L'électroencéphalographie (EEG) et la magnétoencéphalographie (MEG) peuvent suivre la manière dont différentes régions du cerveau communiquent entre elles avec une précision de l'ordre de la milliseconde — une résolution temporelle qu'aucune autre méthode non invasive d'imagerie cérébrale humaine n'égale.
La recherche
Dans un chapitre d'ouvrage publié le 20 juillet 2026 sur arXiv (q-bio.NC), les chercheurs de l'Université de Californie du Sud Richard Leahy et Takfarinas Medani passent en revue l'ensemble de la panoplie méthodologique permettant de mesurer les réseaux cérébraux par EEG et MEG. Le chapitre couvre la physique qui sous-tend ces deux signaux et explique pourquoi ils se complètent : l'EEG capte les courants électriques, tandis que la MEG mesure les infimes champs magnétiques que ces courants produisent, offrant des vues légèrement différentes d'une même activité sous-jacente.
Les auteurs s'attaquent ensuite à deux problèmes classiques. Le problème direct pose la question suivante : comment une source cérébrale connue apparaîtrait-elle aux capteurs posés sur le scalp ? Le problème inverse pose la question opposée — déduire d'où, dans le cerveau, provient un signal mesuré. Pour y parvenir correctement, il faut des modèles de tête propres à chaque sujet, une anatomie précise et une reconstruction soignée des sources. Sans ce soin, les signaux « fuient » d'un capteur à l'autre, un phénomène appelé conduction volumique, qui peut créer une fausse connectivité d'apparence bien réelle.
Leahy et Medani passent en revue les méthodes les plus courantes pour mesurer la connectivité entre régions cérébrales :
- Cohérence et synchronisation de phase — deux régions montent-elles et descendent-elles ensemble en rythme ?
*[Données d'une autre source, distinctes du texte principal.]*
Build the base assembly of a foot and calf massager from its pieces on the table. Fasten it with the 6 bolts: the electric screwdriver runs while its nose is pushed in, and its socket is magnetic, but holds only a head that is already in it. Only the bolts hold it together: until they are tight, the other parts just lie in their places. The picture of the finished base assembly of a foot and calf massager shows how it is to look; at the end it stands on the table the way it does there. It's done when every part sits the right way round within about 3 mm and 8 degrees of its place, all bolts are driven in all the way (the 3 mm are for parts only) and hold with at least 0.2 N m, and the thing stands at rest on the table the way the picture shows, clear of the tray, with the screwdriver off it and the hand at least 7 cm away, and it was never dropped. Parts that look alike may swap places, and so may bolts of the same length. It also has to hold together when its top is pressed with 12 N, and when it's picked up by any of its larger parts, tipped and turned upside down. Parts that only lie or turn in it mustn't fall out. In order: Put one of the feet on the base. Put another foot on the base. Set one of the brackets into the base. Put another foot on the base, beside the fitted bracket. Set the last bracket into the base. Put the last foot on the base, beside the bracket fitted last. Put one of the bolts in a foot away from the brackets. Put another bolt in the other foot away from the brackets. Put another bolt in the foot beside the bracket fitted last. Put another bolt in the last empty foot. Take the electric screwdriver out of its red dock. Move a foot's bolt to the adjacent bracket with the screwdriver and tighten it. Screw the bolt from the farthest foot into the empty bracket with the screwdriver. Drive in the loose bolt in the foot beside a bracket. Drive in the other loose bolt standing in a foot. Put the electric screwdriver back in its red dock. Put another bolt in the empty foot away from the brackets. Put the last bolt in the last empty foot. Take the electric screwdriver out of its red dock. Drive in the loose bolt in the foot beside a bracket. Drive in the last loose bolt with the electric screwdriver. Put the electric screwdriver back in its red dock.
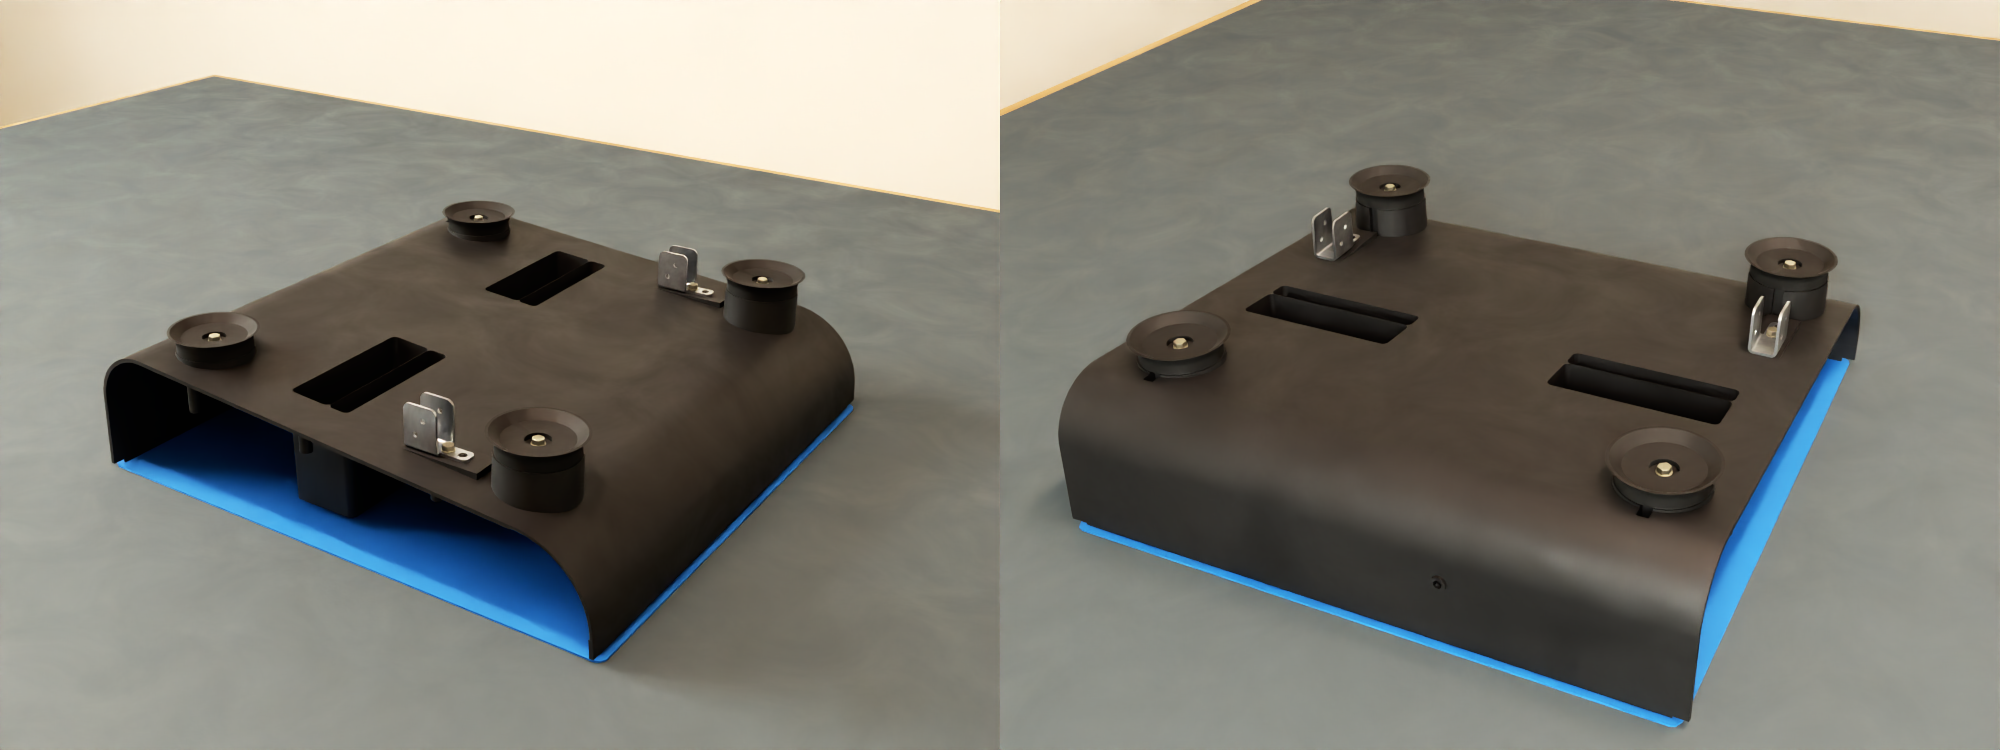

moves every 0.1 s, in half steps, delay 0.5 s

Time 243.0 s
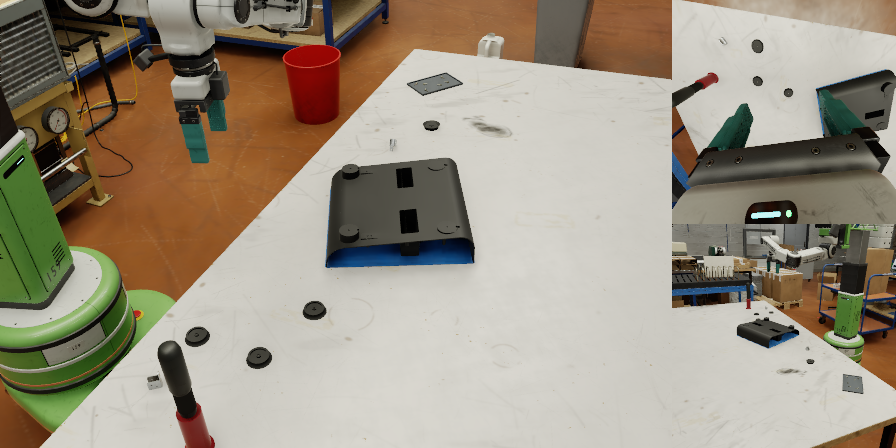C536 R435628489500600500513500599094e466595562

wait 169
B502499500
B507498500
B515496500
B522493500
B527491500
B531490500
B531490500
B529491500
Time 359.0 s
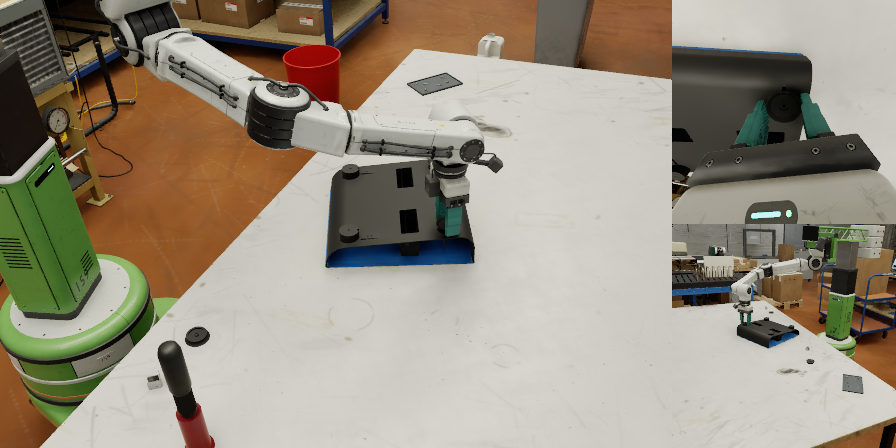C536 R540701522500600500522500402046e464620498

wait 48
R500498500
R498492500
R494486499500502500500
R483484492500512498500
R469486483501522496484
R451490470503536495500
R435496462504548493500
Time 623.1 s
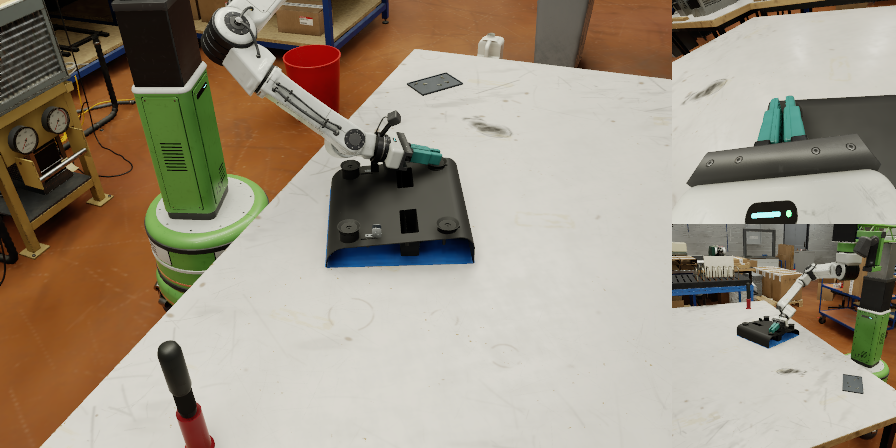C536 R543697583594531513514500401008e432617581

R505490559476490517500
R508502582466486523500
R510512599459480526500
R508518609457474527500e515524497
- Corrélation d'enveloppe d'amplitude — les fluctuations lentes de l'intensité du signal se suivent-elles mutuellement ?
- Causalité de Granger et entropie de transfert — l'activité d'une région prédit-elle celle d'une autre ?
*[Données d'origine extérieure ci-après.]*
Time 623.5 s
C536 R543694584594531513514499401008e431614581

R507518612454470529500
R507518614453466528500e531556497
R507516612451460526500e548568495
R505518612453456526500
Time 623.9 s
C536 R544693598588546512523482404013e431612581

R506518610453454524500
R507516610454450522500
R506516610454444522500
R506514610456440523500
- Modélisation causale dynamique — une approche guidée par hypothèses qui teste comment les régions s'influencent mutuellement.
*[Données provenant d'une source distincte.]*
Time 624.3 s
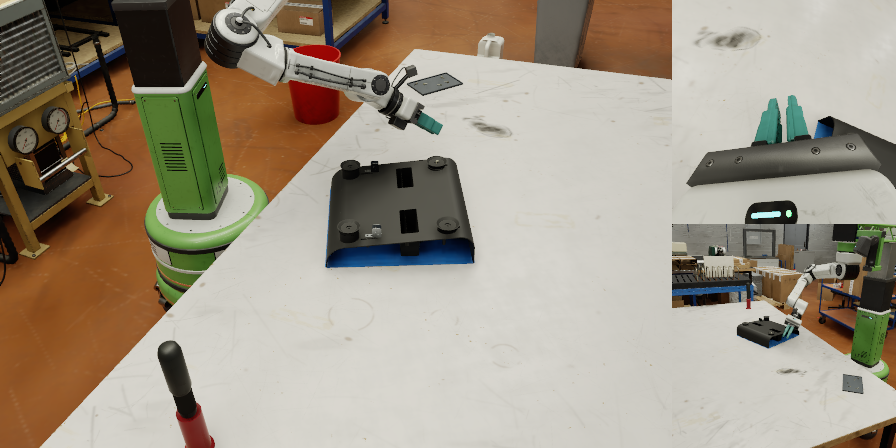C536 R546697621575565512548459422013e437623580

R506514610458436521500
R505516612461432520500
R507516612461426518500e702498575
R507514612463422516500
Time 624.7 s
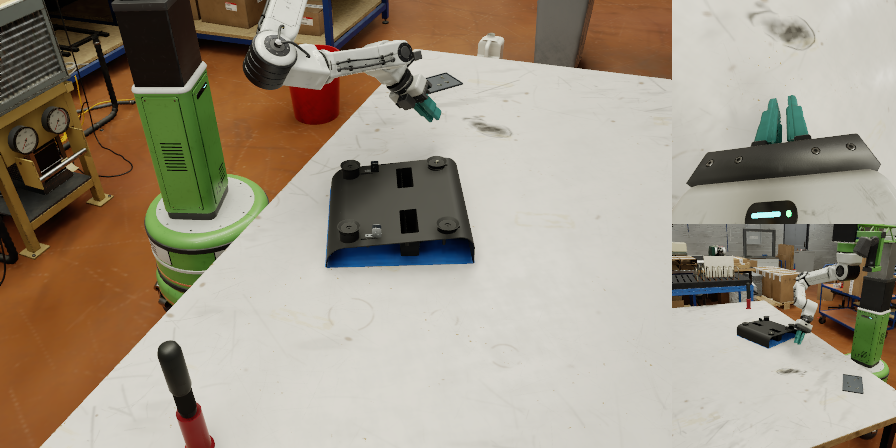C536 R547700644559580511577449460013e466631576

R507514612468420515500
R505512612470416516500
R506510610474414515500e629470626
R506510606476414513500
Ils mettent également en avant des chaînes d'analyse de bout en bout, en particulier Brainstorm, un logiciel open source largement utilisé pour la recherche reproductible en EEG et MEG. Parmi les pistes émergentes figurent la connectivité variable dans le temps (comment les réseaux se réorganisent d'un instant à l'autre), les interactions inter-fréquences et les analyses au niveau des réseaux appliquées à la santé et à la maladie.
Pourquoi c'est important
Vos capacités cognitives — attention, mémoire, langage — dépendent d'une coordination rapide entre les régions, et non du travail isolé d'une quelconque zone. L'EEG et la MEG permettent aux chercheurs d'observer cette coordination en temps réel, au moment où elle se produit. Si vous vous êtes déjà demandé pourquoi certaines tâches vous semblent « plus faciles », les mesures au niveau des réseaux font partie de la réponse : les différences individuelles dans l'efficacité avec laquelle les régions se synchronisent prédisent la performance à des tâches d'attention et de mémoire. Le soin méthodologique décrit ici compte tout autant, car une analyse de connectivité bâclée peut produire des résultats qui semblent passionnants mais ne se reproduisent pas — un problème récurrent en neurosciences cognitives.
Ce que vous pouvez faire
Vous n'avez pas besoin d'un laboratoire pour tirer parti de ces recherches. Lorsque vous lisez des affirmations sur l'entraînement cérébral ou le neurofeedback, demandez quelle mesure a été utilisée et si la conduction volumique a été prise en compte — ce détail sépare le travail solide du bruit. Maintenez les réseaux de votre cerveau actifs avec des défis variés : apprenez une nouvelle compétence, alternez délibérément entre différentes tâches et dormez de façon régulière, ce qui soutient les rythmes oscillatoires que ces méthodes enregistrent.